BACKGROUND OF THE INVENTION

Web Mining provides many approaches to analyze usage, user navigation behavior, as well as content and structure of web sites. They are used for a variety of purposes ranging from reporting to personalization and marketing intelligence. In most cases the results obtained, such as user groups or click streams are difficult to interpret. Moreover practical application of them is even more difficult.
There has not yet been found a way to analyze web data giving clear recommendations for web site authors on how to improve the web site by adapting to users' interests. For this purpose, such interest has to be first identified and evaluated. However, since corporate web sites are analyzed that mainly provide information, but no e-commerce, there is no transactional data available. Transactions usually provide insight into the user's interest: what the user is buying, that is what he or she is interested in. But facing purely information driven web sites, other approaches must be developed in order to reveal user interest.
Zhu et al analyze user behavior in order to improve web site navigation, by analyzing user paths to find semantic relations between web pages (Zhu, J.; Hong, J.; Hughes, J. G., Page Cluster: Mining Conceptual Link Hierarchies from Web Log Files for Adaptive Web Site Navigation, ACM Journal Transaction on Internet Technology, 2004, Vol.4, Nr.2, p. 185-208). They propose a way to construct a conceptual link hierarchy.
However, this approach does not incorporate the content of web pages and thus does not identify content-based similarities.
Sun et al. classify web pages, especially by evaluating sub graphs instead of single pages (A. Sun and E. P. Lim. Web Unit Mining: Finding and Classifying Sub Graphs of Web Pages. In Proceedings 12th Int. Conf. on Information and Knowledge Management, p. 108-115, ACM Press, 2003).
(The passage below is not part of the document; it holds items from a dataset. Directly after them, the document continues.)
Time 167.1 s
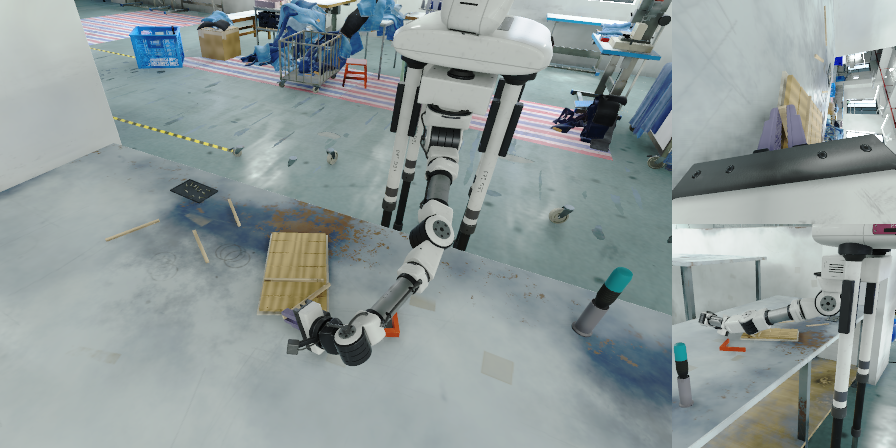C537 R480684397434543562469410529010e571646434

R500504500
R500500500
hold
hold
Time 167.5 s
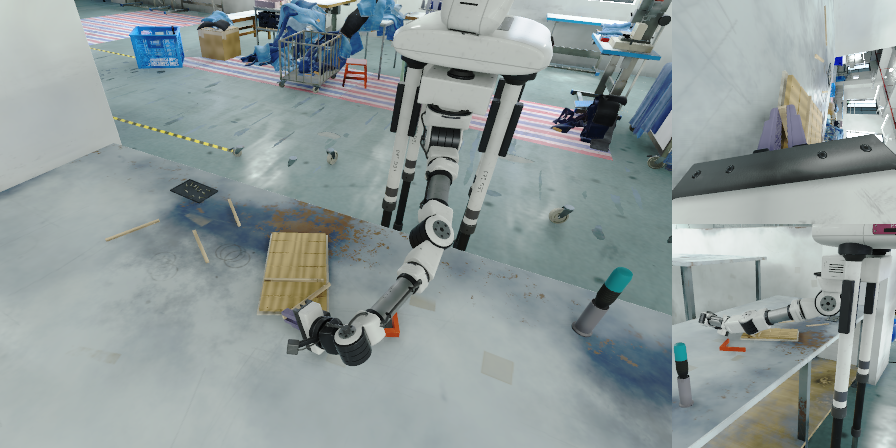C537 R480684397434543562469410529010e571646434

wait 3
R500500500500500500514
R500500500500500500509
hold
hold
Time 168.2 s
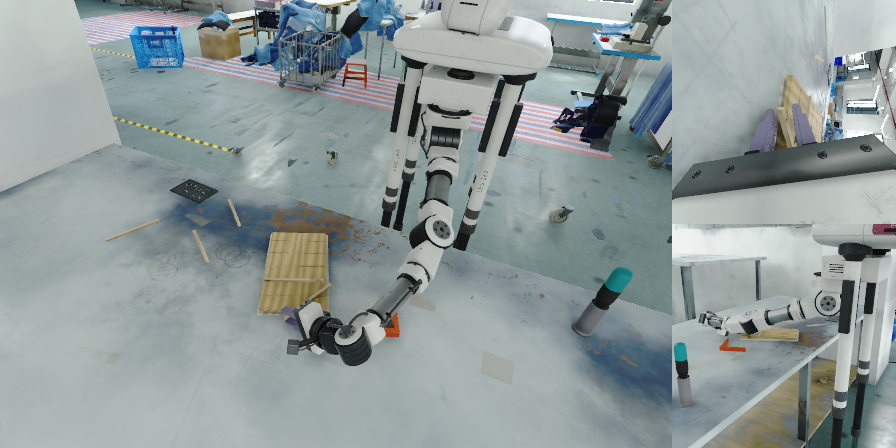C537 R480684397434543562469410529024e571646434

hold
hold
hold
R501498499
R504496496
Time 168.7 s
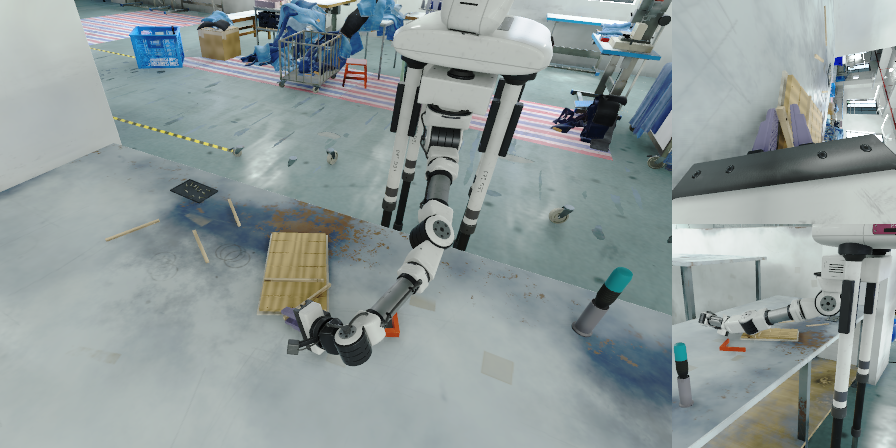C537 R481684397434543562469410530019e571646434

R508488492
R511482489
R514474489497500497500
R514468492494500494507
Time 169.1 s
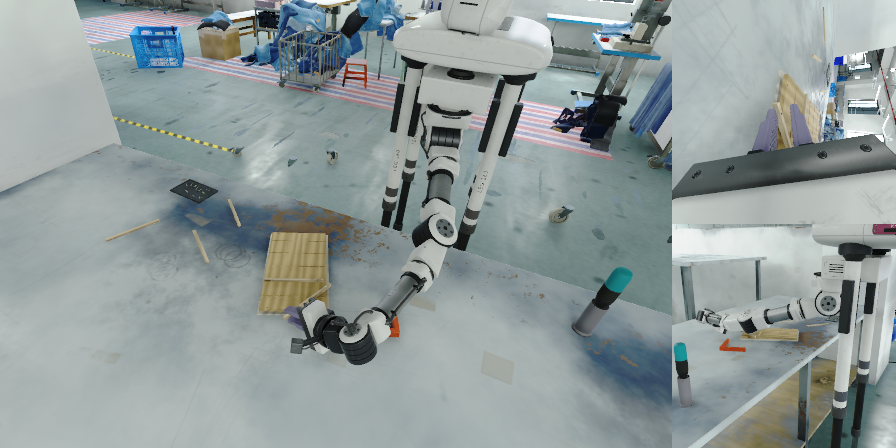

Their work is based on URLs and thus not generic. Since they are also interested in improving their classification algorithm, they have concentrated on applying the gained knowledge in improving the usability of a web site.
User interest is also the focus of Oberle et al. (D. Oberle; B. Berendt; A. Hotho; J. Gonzalez; Conceptual User Tracking, Proceedings of the Atlantic Web Intelligence Conference, 2002, p. 155 -164). They enhance web usage data with formal semantics from existing ontologies. The main goal of this work is to resolve cryptic URLs by semantic information provided by a Semantic Web. They do not use explicit semantic information, which excludes analysis of web pages where semantic web extensions are not available.
The comparison of perceived users' interests and author's intentions manifested in the web site content and structure can be applied as a web metric. A systematic survey of web related metrics can be found at Dhyani et al. (Dhyani, D.; Keong N G, W.; Bhowmick, S. S.; A Survey of Web Metrics, ACM Computing Surveys, 2002, vol. 34, nr. 4, p. 469-503).

SUMMARY OF THE INVENTION

It is one possible object of present invention to automatically generate recommendations for information driven web sites enabling authors to incorporate users' perceptions of the site in the process of optimizing it.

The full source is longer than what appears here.